課本上的筆記就更認真了一些,滿滿當當的,程柯淮都要懷疑鄧芊芊的課本是不是要比老師備課的書本寫的都要全面,還記的都不是廢話,都是老師上課會講的重點及延伸。
“一個小學生,學習這麽認真,成績竟然不高?”程柯淮不由得蹙起了眉,出現了和鹿森方才一樣的不可置信:“她是逢考必失憶?”
“有些人好像就是一到考試就容易發揮失常,可能是因為緊張,也可能是因為別的什麽個人原因。”鹿森坐在椅子上淡淡說道,手上的課本輕聲翻過了一頁。
程柯淮看了過去:“個人原因?比如?”
鹿森的指腹在書頁上摩挲着,書角被輕輕一折起又松開。
“……比如說,故意隐藏實力?”
“為什麽要隐藏實力?”程柯淮不能理解:“考好了不是好事嗎?在福利院裏面,成績好又乖巧的小孩才更容易被領養吧?”
“但這樣的小孩同樣在福利院裏也很矚目,比如彭恩暖。”鹿森思索着,“但彭恩暖卻絲毫沒有要掩飾自己鋒芒的意思,這又是為什麽?”

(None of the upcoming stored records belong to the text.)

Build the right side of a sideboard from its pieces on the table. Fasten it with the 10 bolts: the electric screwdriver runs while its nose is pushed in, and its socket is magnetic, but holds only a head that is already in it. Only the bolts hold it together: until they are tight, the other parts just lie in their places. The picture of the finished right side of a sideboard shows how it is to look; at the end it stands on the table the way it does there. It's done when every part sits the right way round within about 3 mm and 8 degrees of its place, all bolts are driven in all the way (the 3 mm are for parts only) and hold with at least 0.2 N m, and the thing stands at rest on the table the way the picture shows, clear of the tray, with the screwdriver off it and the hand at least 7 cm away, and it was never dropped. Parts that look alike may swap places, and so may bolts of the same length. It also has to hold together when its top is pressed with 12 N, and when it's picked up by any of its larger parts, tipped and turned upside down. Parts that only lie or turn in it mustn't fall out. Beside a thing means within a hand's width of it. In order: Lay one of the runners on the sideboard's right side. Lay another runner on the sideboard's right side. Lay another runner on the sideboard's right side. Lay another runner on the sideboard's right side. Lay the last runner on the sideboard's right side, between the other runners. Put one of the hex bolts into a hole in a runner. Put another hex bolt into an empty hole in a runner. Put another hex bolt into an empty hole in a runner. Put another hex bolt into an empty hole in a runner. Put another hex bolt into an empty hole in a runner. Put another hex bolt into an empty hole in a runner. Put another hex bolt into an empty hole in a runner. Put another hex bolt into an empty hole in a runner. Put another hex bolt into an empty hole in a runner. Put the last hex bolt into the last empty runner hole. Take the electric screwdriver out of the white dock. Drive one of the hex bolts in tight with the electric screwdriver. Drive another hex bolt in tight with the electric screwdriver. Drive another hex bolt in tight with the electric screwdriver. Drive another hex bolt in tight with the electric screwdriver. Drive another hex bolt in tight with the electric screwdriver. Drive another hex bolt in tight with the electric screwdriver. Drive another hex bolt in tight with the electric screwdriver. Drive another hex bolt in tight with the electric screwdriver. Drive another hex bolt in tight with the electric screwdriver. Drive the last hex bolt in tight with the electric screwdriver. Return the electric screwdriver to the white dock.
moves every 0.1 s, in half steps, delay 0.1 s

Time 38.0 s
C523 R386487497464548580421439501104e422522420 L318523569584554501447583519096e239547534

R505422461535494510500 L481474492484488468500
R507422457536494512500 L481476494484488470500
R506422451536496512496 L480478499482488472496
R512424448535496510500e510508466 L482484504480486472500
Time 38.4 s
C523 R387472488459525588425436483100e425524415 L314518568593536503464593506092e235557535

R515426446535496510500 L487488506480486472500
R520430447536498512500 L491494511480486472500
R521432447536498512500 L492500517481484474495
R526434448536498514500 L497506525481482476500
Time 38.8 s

“線索太少了,不然我們也能從其他小孩的成績上看看他們會不會也有掩飾鋒芒的跡象。”
鹿森低頭繼續翻看着,在不知多少頁倏然停了下來,又往前翻到了某一頁。
“程柯淮,你看。”
程柯淮看過去,鹿森的指尖放在課本插圖旁的一個鉛筆畫上:“一個小女孩?”
鹿森又給他看了自己剛剛注意到的另外幾頁:“你看,這一頁卻又是一個小男孩,這一頁是和剛剛不一樣的長發女孩,這一頁是個戴眼鏡的男孩。”
“每一頁的人像畫得都不同,但畫得都很認真,不像是在課上草草畫的,而且每一個人物特征都很明顯,我個人感覺她不是想象出來的,可能是在給誰畫像。”鹿森直接就給出了自己思考後的結果。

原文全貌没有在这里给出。